The SpineJet System uses high-velocity water to predictably and safely pulverize the disc material and remove tissue through an evacuation tube.

The SpineJet System allows you to precisely remove disc material. You have complete control over how much or how little disc material to remove. This allows decompression to be performed efficiently.

After decompression, when the cannula is removed, the elasticity of the annular fibers shrinks the annulotomy. These factors potentially decrease the rate of recurrent herniations.

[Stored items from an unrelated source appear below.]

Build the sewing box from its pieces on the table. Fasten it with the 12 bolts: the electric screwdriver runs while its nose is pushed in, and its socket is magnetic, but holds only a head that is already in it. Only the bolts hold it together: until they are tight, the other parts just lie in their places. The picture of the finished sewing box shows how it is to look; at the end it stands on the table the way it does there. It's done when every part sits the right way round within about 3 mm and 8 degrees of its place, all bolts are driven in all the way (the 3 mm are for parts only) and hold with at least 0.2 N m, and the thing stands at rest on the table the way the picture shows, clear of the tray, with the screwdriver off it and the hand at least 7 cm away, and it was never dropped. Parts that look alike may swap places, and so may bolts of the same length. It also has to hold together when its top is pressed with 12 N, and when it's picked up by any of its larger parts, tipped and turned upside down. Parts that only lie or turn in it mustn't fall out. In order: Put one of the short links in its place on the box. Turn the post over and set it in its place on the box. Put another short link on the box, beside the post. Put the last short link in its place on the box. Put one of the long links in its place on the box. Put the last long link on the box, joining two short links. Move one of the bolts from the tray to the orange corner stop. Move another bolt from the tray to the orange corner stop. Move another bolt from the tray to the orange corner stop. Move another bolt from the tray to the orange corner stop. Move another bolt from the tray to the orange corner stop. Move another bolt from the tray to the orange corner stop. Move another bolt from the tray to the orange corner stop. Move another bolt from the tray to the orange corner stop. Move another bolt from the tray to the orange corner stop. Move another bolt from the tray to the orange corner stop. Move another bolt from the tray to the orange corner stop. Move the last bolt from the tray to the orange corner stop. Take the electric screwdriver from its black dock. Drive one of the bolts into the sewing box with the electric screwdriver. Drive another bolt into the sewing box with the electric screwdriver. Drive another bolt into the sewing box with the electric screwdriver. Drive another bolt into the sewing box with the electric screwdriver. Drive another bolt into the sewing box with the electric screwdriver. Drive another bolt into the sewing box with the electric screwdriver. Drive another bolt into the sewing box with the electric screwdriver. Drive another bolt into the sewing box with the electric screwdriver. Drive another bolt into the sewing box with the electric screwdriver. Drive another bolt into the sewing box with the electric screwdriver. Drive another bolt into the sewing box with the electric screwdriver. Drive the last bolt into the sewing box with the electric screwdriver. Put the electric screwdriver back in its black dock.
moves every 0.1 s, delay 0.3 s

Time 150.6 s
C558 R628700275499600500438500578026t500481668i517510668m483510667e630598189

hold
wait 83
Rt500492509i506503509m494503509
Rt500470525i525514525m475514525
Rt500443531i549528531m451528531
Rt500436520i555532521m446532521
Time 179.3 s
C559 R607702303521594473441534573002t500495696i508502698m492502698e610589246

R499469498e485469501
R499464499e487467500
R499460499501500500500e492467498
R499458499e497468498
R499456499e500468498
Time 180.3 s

The SpineJet Percutaneous Access Set is available with a straight or curved cannula. The cannulated system has been designed to protect the nerve root without retraction and minimize the residual annular defect after decompression. The working cannula diameter is only 4.0 mm, and it is inserted into the disc space over a dilator rather than cutting the annular fibers.

HydroDiscectomy is performed percutaneously and eliminates the intraoperative nerve root manipulation commonly associated with surgical microdiscectomy. This can decrease the incidence of postoperative epidural fibrosis and the resulting radicular pain often experienced by patients who undergo microsurgical procedures.

Percutaneous HydroDiscectomy is a valuable tool for the right patients.
Indications include:

  • Patients who have failed to respond to conservative treatments longer than 3 months, such as physical therapy, medication, and rest
  • Contained herniated discs
  • Radiologic findings correspond to symptoms
  • Leg pain is more severe than low back pain
  • No instability in preoperative dynamic roentgenogram
  • Suitable for young and older patients regardless of disc hydration
(In part From Han HJ, Kim WK, Park CK, et al. Minimally invasive percutaneous hydrodiscectomy: preliminary report. Kor J Spine 6(3):187-191, 2009.)

HydroDiscectomy is not intended for:

  • Use on extruded disc fragments
  • Osteophytic impingement of the nerve root
  • Scar tissue entrapped nerve root from previous surgery
  • Spondylolisthesis
  • Spinal stenosis
  • Spinal instability
(From Han HJ, Kim WK, Park CK, et al. Minimally invasive percutaneous hydrodiscectomy: preliminary report. Kor J Spine 6(3):187-191, 2009.)